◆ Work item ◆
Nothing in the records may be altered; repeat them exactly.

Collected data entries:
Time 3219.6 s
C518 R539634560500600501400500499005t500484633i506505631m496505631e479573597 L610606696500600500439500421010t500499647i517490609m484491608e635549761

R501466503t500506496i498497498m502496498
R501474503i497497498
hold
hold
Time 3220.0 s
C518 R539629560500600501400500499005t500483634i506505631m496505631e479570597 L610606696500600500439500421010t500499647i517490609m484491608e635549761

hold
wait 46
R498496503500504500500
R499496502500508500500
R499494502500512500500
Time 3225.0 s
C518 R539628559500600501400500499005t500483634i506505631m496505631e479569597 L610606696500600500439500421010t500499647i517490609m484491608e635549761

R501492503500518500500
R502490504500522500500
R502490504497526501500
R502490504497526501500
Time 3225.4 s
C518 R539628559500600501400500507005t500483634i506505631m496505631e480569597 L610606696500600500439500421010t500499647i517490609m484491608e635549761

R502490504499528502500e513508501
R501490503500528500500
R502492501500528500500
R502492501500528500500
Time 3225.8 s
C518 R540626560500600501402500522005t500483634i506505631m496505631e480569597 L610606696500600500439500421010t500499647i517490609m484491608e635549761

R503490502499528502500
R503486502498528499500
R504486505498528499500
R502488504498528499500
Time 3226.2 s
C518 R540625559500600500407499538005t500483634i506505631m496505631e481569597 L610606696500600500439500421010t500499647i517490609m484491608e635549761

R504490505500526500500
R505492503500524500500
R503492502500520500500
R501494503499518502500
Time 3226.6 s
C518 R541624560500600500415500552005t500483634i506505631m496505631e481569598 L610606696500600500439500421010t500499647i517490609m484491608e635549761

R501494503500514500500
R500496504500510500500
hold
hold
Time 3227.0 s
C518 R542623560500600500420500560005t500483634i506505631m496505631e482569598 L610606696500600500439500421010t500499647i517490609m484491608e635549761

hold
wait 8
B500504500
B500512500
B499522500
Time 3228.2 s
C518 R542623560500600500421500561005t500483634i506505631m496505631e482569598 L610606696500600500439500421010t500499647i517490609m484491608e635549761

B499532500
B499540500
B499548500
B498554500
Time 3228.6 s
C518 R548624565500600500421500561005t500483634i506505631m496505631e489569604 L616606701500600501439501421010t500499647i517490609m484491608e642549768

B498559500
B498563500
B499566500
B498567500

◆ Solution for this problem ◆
Time 3219.6 s
C518 R539634560500600501400500499005t500484633i506505631m496505631e479573597 L610606696500600500439500421010t500499647i517490609m484491608e635549761

R501466503t500506496i498497498m502496498
R501474503i497497498
hold
hold
Time 3220.0 s
C518 R539629560500600501400500499005t500483634i506505631m496505631e479570597 L610606696500600500439500421010t500499647i517490609m484491608e635549761

hold
wait 46
R498496503500504500500
R499496502500508500500
R499494502500512500500
Time 3225.0 s
C518 R539628559500600501400500499005t500483634i506505631m496505631e479569597 L610606696500600500439500421010t500499647i517490609m484491608e635549761

R501492503500518500500
R502490504500522500500
R502490504497526501500
R502490504497526501500
Time 3225.4 s
C518 R539628559500600501400500507005t500483634i506505631m496505631e480569597 L610606696500600500439500421010t500499647i517490609m484491608e635549761

R502490504499528502500e513508501
R501490503500528500500
R502492501500528500500
R502492501500528500500
Time 3225.8 s
C518 R540626560500600501402500522005t500483634i506505631m496505631e480569597 L610606696500600500439500421010t500499647i517490609m484491608e635549761

R503490502499528502500
R503486502498528499500
R504486505498528499500
R502488504498528499500
Time 3226.2 s
C518 R540625559500600500407499538005t500483634i506505631m496505631e481569597 L610606696500600500439500421010t500499647i517490609m484491608e635549761

R504490505500526500500
R505492503500524500500
R503492502500520500500
R501494503499518502500
Time 3226.6 s
C518 R541624560500600500415500552005t500483634i506505631m496505631e481569598 L610606696500600500439500421010t500499647i517490609m484491608e635549761

R501494503500514500500
R500496504500510500500
hold
hold
Time 3227.0 s
C518 R542623560500600500420500560005t500483634i506505631m496505631e482569598 L610606696500600500439500421010t500499647i517490609m484491608e635549761

hold
wait 8
B500504500
B500512500
B499522500
Time 3228.2 s
C518 R542623560500600500421500561005t500483634i506505631m496505631e482569598 L610606696500600500439500421010t500499647i517490609m484491608e635549761

B499532500
B499540500
B499548500
B498554500
Time 3228.6 s
C518 R548624565500600500421500561005t500483634i506505631m496505631e489569604 L616606701500600501439501421010t500499647i517490609m484491608e642549768

B498559500
B498563500
B499566500
B498567500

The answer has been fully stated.